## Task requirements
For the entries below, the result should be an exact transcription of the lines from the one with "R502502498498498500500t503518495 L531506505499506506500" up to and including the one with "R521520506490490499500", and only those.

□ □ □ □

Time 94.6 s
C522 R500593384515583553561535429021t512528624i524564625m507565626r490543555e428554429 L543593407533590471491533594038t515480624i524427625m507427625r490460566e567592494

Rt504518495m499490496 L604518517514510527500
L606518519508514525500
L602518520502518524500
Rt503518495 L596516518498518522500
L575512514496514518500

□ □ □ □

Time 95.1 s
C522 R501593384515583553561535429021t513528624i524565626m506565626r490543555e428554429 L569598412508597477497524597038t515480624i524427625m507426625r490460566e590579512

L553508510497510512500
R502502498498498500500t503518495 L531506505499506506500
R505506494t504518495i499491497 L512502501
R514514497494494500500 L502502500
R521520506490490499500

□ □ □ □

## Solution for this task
R502502498498498500500t503518495 L531506505499506506500
R505506494t504518495i499491497 L512502501
R514514497494494500500 L502502500
R521520506490490499500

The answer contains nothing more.